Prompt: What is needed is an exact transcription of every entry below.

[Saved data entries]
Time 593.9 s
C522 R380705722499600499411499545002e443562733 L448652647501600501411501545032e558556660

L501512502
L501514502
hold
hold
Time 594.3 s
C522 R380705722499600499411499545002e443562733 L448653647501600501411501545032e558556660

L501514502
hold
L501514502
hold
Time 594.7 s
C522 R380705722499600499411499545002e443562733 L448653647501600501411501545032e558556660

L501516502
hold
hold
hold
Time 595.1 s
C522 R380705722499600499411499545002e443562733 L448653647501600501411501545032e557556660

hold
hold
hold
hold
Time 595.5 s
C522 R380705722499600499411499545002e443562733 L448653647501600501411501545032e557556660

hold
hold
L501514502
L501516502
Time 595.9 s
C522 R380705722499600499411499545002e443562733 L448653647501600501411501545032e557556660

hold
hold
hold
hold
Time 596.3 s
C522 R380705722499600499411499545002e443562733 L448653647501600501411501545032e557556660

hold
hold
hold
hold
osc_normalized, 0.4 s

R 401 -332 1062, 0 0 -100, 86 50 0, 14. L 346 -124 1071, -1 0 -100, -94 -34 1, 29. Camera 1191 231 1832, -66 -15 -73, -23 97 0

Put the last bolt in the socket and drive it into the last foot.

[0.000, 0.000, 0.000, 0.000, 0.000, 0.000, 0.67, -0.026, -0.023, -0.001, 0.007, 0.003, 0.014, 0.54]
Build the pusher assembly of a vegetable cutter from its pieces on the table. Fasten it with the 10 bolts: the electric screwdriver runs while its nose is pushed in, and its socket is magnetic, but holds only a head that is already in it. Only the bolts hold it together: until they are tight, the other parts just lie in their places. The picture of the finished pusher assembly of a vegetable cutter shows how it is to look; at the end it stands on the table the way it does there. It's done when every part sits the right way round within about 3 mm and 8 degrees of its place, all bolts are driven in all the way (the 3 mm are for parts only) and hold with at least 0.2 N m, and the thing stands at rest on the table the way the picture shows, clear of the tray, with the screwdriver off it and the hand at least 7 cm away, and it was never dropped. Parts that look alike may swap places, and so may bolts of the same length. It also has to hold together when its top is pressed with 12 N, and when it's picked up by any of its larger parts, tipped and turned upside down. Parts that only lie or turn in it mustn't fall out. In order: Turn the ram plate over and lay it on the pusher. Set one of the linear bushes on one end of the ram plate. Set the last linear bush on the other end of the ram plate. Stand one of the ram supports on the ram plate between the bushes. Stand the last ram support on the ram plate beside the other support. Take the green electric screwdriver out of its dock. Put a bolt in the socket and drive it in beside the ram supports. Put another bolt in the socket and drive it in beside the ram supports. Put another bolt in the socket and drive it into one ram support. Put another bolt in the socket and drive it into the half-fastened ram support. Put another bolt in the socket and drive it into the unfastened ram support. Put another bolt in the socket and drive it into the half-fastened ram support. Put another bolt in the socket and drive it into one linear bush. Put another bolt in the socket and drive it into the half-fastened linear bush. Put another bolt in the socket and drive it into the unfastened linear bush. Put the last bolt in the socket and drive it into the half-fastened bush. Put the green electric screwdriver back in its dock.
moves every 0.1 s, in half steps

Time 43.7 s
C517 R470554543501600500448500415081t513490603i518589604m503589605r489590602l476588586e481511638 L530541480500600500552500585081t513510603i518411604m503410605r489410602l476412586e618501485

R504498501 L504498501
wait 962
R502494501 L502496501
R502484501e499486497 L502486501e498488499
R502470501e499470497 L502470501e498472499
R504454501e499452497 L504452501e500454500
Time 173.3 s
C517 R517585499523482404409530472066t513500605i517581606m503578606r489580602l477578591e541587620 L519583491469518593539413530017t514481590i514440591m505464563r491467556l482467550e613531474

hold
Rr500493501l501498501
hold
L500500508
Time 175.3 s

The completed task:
Time 593.9 s
C522 R380705722499600499411499545002e443562733 L448652647501600501411501545032e558556660

L501512502
L501514502
hold
hold
Time 594.3 s
C522 R380705722499600499411499545002e443562733 L448653647501600501411501545032e558556660

L501514502
hold
L501514502
hold
Time 594.7 s
C522 R380705722499600499411499545002e443562733 L448653647501600501411501545032e558556660

L501516502
hold
hold
hold
Time 595.1 s
C522 R380705722499600499411499545002e443562733 L448653647501600501411501545032e557556660

hold
hold
hold
hold
Time 595.5 s
C522 R380705722499600499411499545002e443562733 L448653647501600501411501545032e557556660

hold
hold
L501514502
L501516502
Time 595.9 s
C522 R380705722499600499411499545002e443562733 L448653647501600501411501545032e557556660

hold
hold
hold
hold
Time 596.3 s
C522 R380705722499600499411499545002e443562733 L448653647501600501411501545032e557556660

hold
hold
hold
hold
osc_normalized, 0.4 s

R 401 -332 1062, 0 0 -100, 86 50 0, 14. L 346 -124 1071, -1 0 -100, -94 -34 1, 29. Camera 1191 231 1832, -66 -15 -73, -23 97 0

Put the last bolt in the socket and drive it into the last foot.

[0.000, 0.000, 0.000, 0.000, 0.000, 0.000, 0.67, -0.026, -0.023, -0.001, 0.007, 0.003, 0.014, 0.54]
Build the pusher assembly of a vegetable cutter from its pieces on the table. Fasten it with the 10 bolts: the electric screwdriver runs while its nose is pushed in, and its socket is magnetic, but holds only a head that is already in it. Only the bolts hold it together: until they are tight, the other parts just lie in their places. The picture of the finished pusher assembly of a vegetable cutter shows how it is to look; at the end it stands on the table the way it does there. It's done when every part sits the right way round within about 3 mm and 8 degrees of its place, all bolts are driven in all the way (the 3 mm are for parts only) and hold with at least 0.2 N m, and the thing stands at rest on the table the way the picture shows, clear of the tray, with the screwdriver off it and the hand at least 7 cm away, and it was never dropped. Parts that look alike may swap places, and so may bolts of the same length. It also has to hold together when its top is pressed with 12 N, and when it's picked up by any of its larger parts, tipped and turned upside down. Parts that only lie or turn in it mustn't fall out. In order: Turn the ram plate over and lay it on the pusher. Set one of the linear bushes on one end of the ram plate. Set the last linear bush on the other end of the ram plate. Stand one of the ram supports on the ram plate between the bushes. Stand the last ram support on the ram plate beside the other support. Take the green electric screwdriver out of its dock. Put a bolt in the socket and drive it in beside the ram supports. Put another bolt in the socket and drive it in beside the ram supports. Put another bolt in the socket and drive it into one ram support. Put another bolt in the socket and drive it into the half-fastened ram support. Put another bolt in the socket and drive it into the unfastened ram support. Put another bolt in the socket and drive it into the half-fastened ram support. Put another bolt in the socket and drive it into one linear bush. Put another bolt in the socket and drive it into the half-fastened linear bush. Put another bolt in the socket and drive it into the unfastened linear bush. Put the last bolt in the socket and drive it into the half-fastened bush. Put the green electric screwdriver back in its dock.
moves every 0.1 s, in half steps

Time 43.7 s
C517 R470554543501600500448500415081t513490603i518589604m503589605r489590602l476588586e481511638 L530541480500600500552500585081t513510603i518411604m503410605r489410602l476412586e618501485

R504498501 L504498501
wait 962
R502494501 L502496501
R502484501e499486497 L502486501e498488499
R502470501e499470497 L502470501e498472499
R504454501e499452497 L504452501e500454500
Time 173.3 s
C517 R517585499523482404409530472066t513500605i517581606m503578606r489580602l477578591e541587620 L519583491469518593539413530017t514481590i514440591m505464563r491467556l482467550e613531474

hold
Rr500493501l501498501
hold
L500500508
Time 175.3 s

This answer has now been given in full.